Speeches, etc.

Margaret Thatcher

Speech at College of Management Conference

Document type: Speeches, interviews, etc.
Venue: Cafe Royal, Regent Street, central London
Source: Financial Times, 14 June 1968
Journalist: Elsbeth Ganguin, Financial Times, reporting
Editorial comments: 1000.
Importance ranking: Minor
Word count: 805
Themes: Education, Employment, Law & order, Women

More women could get top jobs—if they wanted to

Works managers interviewed for the Donovan Report numbered 318 men and one woman. Of 121 personnel officers interviewed 10 were women. Out of the 183 officials of six trade unions, one was a woman. Of all the managers, only five per cent. were women; and of qualified scientists and engineers still fewer—2.5 per cent. were women.
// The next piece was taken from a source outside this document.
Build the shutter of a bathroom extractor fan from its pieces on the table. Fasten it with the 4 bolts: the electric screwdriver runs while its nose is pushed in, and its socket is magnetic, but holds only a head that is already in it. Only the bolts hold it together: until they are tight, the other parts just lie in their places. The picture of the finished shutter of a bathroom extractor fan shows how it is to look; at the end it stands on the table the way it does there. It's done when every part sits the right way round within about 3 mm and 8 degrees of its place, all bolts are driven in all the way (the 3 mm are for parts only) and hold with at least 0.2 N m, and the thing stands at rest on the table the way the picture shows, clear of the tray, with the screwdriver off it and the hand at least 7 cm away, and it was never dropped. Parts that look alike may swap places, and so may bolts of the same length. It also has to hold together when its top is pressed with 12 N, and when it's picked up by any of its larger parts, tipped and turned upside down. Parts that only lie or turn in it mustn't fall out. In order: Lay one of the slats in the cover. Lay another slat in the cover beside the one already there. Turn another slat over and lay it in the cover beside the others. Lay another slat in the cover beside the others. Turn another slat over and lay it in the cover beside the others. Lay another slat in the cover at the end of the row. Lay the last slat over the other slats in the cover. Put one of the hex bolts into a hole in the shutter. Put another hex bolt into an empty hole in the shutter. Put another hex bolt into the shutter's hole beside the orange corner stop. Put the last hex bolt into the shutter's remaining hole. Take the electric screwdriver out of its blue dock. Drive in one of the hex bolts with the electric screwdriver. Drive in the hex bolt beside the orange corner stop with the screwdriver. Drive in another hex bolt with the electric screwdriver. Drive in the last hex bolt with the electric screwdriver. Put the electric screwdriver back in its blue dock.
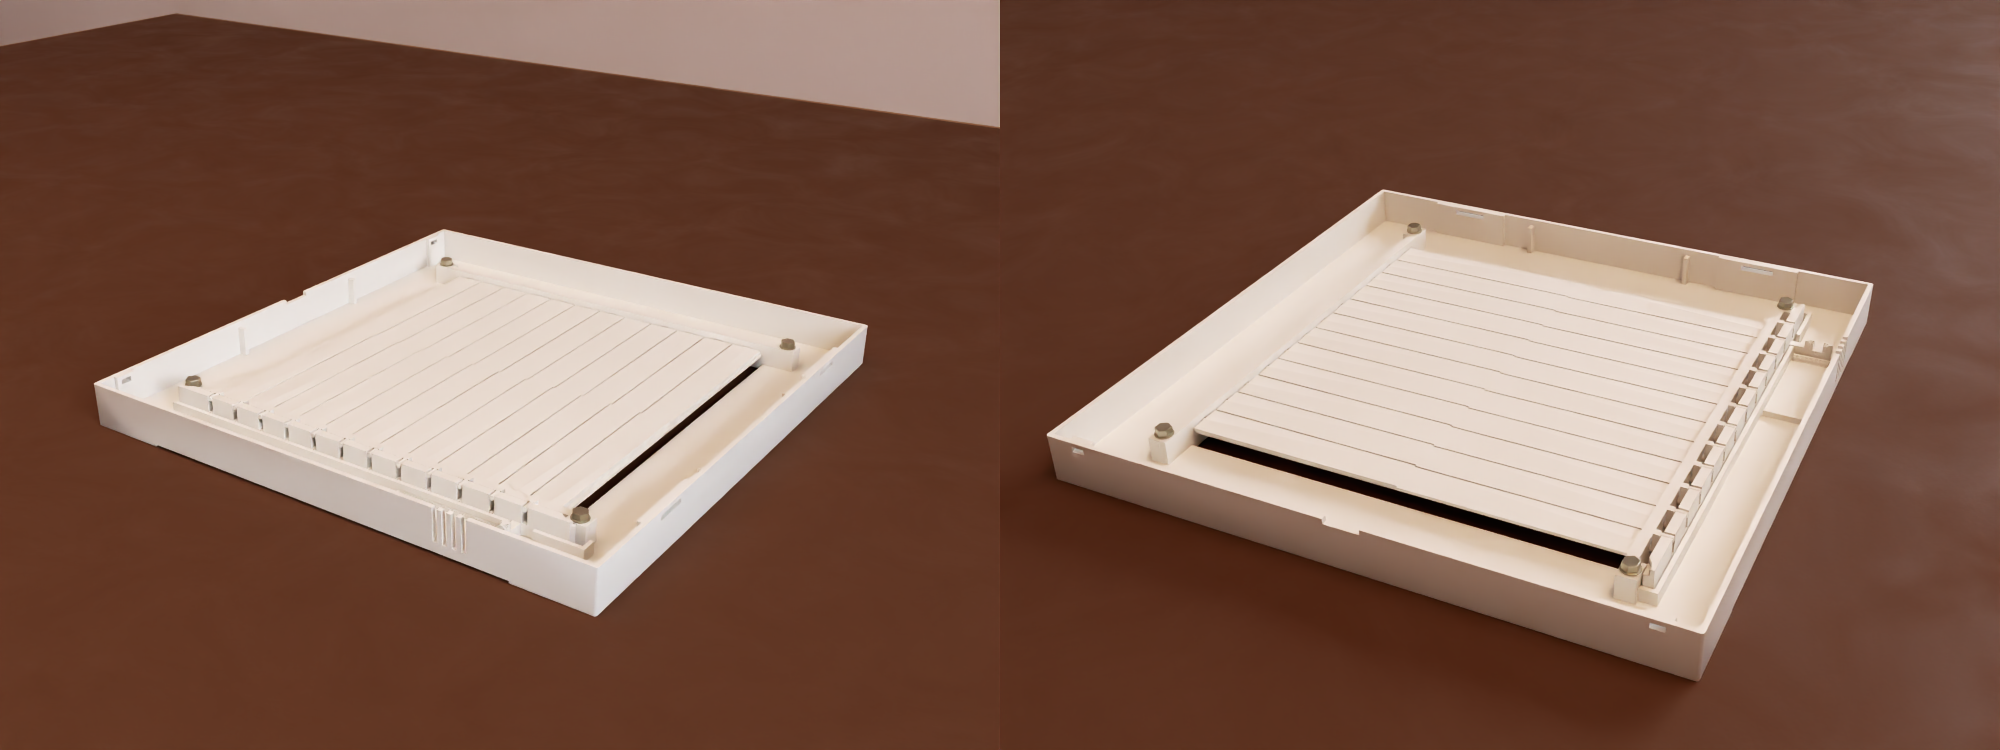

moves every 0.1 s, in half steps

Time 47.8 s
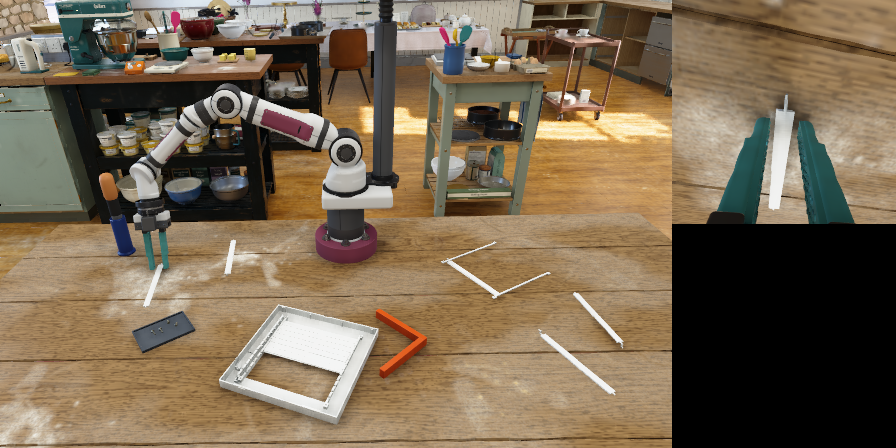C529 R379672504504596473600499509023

Those were “startling and deplorable figures,” Mr. C. M. Woodhouse, director of education, CBI, said in London yesterday.

Mr. Woodhouse acted as chairman to a joint College of Management-Guardian Business Services conference on women in business. He added that his task at the CBI was to do all he could to put this imbalance right. This was simply in the interest of the national economy, and had nothing to do with feminist doctrinaires.

Two responsibilities

But although it had been accepted as desirable in theory that more women should occupy posts at higher levels, they “must want to get there themselves—which is not always the case.” Mr. Woodhouse then cited the example of some female scientists who had made it a condition of employment not ever to be promoted to higher ranks.

Mrs. Margaret Thatcher. Conservative MP, and a chemist as well as barrister, suggested that the really talented among women would always make their own niche—except in the Stock Exchange.

Of the 9m. women in employment only a relatively small proportion was available for top jobs, anyway. Married women had to carry two responsibilities—and there was no-one to whom to pass the buck. No man was in this same position.

But also, for too many girls “O” levels were the pinnacle of attainment. Only 3.2 per cent. went to university. Many of the rest simply did not want to go. Thus girls' attitudes towards careers were conditioned from the outset, and this was influencing the types of jobs available in quantity for them.

However, to have learnt something was an asset and insurance for anyone; marriage might increase responsibilities, this was not something one could always pass on to someone else.

And, said Mrs. Thatcher, there were careers which could be mixed with marriage and children, like law or teaching, whose demands fitted in with school holidays, apart from those careers—nursing, welfare—which were thought suitable for women anyway, and where opportunities existed.

Experience

But women were not now being selected in their early years to be trained for top management jobs. Employers were “reserving their judgment,” thinking that a young woman would probably get married first.

Mrs. Thatcher thought that women were, however, accepted as being very good at a “speciality,” for instance, as crime or divorce lawyers, where human factors were involved. But, for all that, at the bar women still often did not get the business while men were available.

It took qualifications, experience and a good deal of personality to get to the top, and women were often unable to get the experience.

Mr. Harry Roff, managing director of Management Selection, in turn, declared that women should not be barred from top jobs, but on the other hand there was no earthly reason why such jobs should be there for them.

Women had to become much lazier—at present they always wanted to prove that they could do things. They were too conscientious: they won't take a slight chance. And women were too loyal.

“If companies are not worthy of your loyalty, don't give it to them. They should motivate you.” If women were to abide by these three rules they would be moving some ways towards making good managers.

In industry one had to fight for what one wanted— “there is a lot of pulling away of the mat” —and women did not like to do this MSL. dealing with jobs from £3,000 upwards, only came across one job a year where a woman was wanted. (Men outnumbered women two-to-one in the total work force, but at salary ranges of between £2,000 and £3,000 there were 20 men to one woman over £3,000 there were 30 men to one woman over £5,000 50 men to one woman.)

Equal pay

Mrs. Joyce Butler, MP, concerned about the majority of women working in “bottom” jobs, said that low wages were paid simply because at the crucial moment, when the girls were leaving school, they were not encouraged to be trained for a career.

Nor were training facilities the same as they were for boys. Even in medicine women were restricted.

Special facilities were needed at later stages. Also there should be an anti-discrimination Board. As for equal pay, Mrs. Butler said, women were finding life just as expensive as men, and 12 per cent. of all employed women were responsible for their households anyway. “Male bachelors are not paid less.”